I am a step-parent and have been one for almost 24 years. When I married my husband he was the custodial parent of his twin sons who were 5 years old at the time. I didn’t have children of my own. Our first child came along when the boys were 8. I quickly learned that being a step-parent is quite different than being the biological parent. If I were to summarize what I know to be important factors in establishing a positive relationship with your step children I would say:
1. Allow for plenty of opportunity for your partner to spend time alone with his/her children. Support the relationship that was established long before you came along.
2. Be sensitive to what your step children are going through and don’t take things personally. Read books on becoming a successful stepparent.
3. Be aware that each age will adjust differently to a stepparent. Teens will take much longer to accept you than very young children.
4. Show respect towards the other parent. If your partner is bashing his/her ex-spouse, you don’t have to go along. It will not enhance your relationship with your step children.
5. Parenting someone else’s children can be very stressful.

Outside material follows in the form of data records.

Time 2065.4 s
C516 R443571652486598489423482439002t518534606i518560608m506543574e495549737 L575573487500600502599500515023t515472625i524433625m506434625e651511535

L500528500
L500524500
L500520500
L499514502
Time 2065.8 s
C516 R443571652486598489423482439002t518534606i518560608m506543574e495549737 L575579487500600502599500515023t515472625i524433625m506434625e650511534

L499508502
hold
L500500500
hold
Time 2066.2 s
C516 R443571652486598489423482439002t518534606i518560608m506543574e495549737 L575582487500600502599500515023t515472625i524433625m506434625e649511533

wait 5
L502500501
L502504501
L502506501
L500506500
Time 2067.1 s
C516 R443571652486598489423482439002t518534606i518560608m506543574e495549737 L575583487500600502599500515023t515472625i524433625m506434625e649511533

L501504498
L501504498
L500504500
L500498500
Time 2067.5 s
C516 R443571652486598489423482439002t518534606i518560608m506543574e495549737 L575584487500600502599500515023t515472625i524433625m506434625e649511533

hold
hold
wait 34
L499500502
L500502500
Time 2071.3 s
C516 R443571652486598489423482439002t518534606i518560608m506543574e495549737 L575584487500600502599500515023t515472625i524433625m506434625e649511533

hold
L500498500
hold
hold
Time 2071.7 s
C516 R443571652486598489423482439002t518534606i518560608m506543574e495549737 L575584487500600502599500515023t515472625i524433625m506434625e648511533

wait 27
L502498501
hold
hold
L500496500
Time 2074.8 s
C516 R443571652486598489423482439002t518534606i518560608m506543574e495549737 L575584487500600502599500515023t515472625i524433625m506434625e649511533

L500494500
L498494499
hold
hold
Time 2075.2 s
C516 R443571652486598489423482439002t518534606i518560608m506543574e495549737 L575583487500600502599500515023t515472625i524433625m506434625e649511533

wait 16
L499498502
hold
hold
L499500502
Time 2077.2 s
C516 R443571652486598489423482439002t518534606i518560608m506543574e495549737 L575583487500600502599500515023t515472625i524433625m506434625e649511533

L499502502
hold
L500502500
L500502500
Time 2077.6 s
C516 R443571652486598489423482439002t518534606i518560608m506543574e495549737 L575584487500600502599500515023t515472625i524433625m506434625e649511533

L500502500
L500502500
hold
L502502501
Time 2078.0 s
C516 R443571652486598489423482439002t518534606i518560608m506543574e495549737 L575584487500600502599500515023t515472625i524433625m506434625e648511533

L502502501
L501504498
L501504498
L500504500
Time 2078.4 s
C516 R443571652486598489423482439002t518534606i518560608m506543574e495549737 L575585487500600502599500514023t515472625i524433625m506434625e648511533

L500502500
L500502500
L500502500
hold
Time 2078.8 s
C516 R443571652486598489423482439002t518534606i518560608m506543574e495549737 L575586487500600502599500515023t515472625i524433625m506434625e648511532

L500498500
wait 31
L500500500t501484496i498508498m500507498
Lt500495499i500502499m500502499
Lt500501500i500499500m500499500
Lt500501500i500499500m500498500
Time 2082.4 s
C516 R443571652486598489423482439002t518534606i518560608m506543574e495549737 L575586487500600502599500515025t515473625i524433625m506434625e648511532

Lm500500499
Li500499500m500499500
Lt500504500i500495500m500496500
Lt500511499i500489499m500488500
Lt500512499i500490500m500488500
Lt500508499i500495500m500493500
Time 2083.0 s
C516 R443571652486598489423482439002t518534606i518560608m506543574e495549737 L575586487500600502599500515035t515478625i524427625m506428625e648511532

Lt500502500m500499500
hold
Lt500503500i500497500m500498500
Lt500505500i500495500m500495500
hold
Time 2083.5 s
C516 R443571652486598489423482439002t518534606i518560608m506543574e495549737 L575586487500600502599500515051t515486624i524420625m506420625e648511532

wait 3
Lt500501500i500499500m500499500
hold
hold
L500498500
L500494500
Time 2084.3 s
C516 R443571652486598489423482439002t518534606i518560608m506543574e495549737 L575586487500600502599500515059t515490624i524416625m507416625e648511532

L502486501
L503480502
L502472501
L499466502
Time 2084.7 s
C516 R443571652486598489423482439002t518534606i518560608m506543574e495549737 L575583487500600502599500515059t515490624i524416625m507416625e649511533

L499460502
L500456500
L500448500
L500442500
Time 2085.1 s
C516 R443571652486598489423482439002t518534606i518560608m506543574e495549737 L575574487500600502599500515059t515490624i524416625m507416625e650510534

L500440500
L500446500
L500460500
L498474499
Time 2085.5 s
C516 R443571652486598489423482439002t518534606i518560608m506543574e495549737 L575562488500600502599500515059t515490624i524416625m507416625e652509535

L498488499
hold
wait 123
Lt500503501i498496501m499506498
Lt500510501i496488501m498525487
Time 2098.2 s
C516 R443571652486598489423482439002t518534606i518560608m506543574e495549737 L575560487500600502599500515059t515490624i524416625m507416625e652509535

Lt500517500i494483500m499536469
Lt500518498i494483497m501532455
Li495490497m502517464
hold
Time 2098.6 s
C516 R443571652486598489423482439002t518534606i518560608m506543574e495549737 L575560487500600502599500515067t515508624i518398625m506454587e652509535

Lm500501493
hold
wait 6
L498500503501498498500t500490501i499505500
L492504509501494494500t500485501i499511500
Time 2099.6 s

Make sure you take time for yourself doing things that make you feel good.
6. Keep in mind that these are not your children and the job of disciplining and setting rules is primarily up to the biological parents. You may disagree with their parenting style but it’s not your place to try and change things.
7. Attend a support group for blended families or step parenting. You’ll appreciate the support and soon find out that issues you’re dealing with are similar to what others are going through. You’ll also gain helpful tips.